Hence, knowledge of the molecular partition function for all species in the reaction will ensure the calculation of the equilibrium constant.

##### Example $$\PageIndex{1}$$: Reacting Diatomic Molecules

Calculate the equilibrium constant ($$K_c$$) for the reaction of $$\ce {H2 (g)}$$ and $$\ce {Cl2 (g)}$$ at 650 K.

$\ce {H2 (g) + Cl2 (g) <=> 2HCl (g)}\nonumber$

Solution

We will use Equation \ref{Kc} that uses Molecular Partition Functions to evaluate $$K_c$$.

$K_{c}(T)=\dfrac{\left(\dfrac{q_{\mathrm{HCl}}}{V}\right)^{2}}{\left(\dfrac{q_{\mathrm{H}_{2}}}{V}\right)\left(\dfrac{q_{\mathrm{Cl}_{2}}}{V}\right)} \label{eqA}$

This equation is expanded into the rotational, vibrational, translational and electronic molecular partition functions of each species.
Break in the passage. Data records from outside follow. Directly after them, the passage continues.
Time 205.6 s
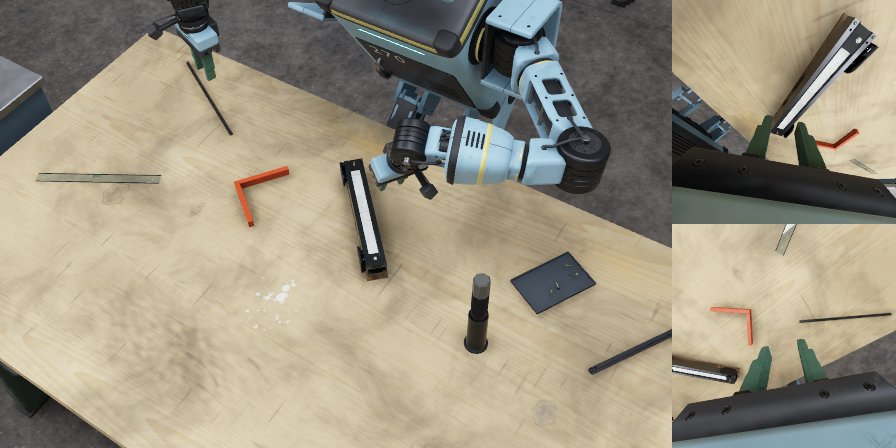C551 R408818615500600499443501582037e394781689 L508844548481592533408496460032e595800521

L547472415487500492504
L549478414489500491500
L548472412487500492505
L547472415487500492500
$K_c(T) = \dfrac{\left(\dfrac{q_{\text {trans } \mathrm{HCl}} q_{rot\mathrm{HCl}} q_{vib \mathrm{HCl}} q_{elec \mathrm{HCl}}}{V}\right)^{2}}{\left(\dfrac{q_{\text {trans} \mathrm{H}_{2}} q_{\text {rot } \mathrm{H}_{2}} q_{vib \mathrm{H}_{2}} q_{elec \mathrm{H}_{2}}}{V}\right) \left(\dfrac{q_{\text {trans} \mathrm{Cl}_{2}} q_{\text {rot } \mathrm{Cl}_{2}} q_{vib \mathrm{Cl}_{2}} q_{elec \mathrm{Cl}_{2}}}{V}\right)} \nonumber$

A simple problem solving strategy for finding equilibrium constants via statistical mechanics is to separate the equation into the molecular partition functions of each of the reactant and product species, solve for each one, and recombine them to arrive at a final answer (e.g., for $$\ce{HCl}$$.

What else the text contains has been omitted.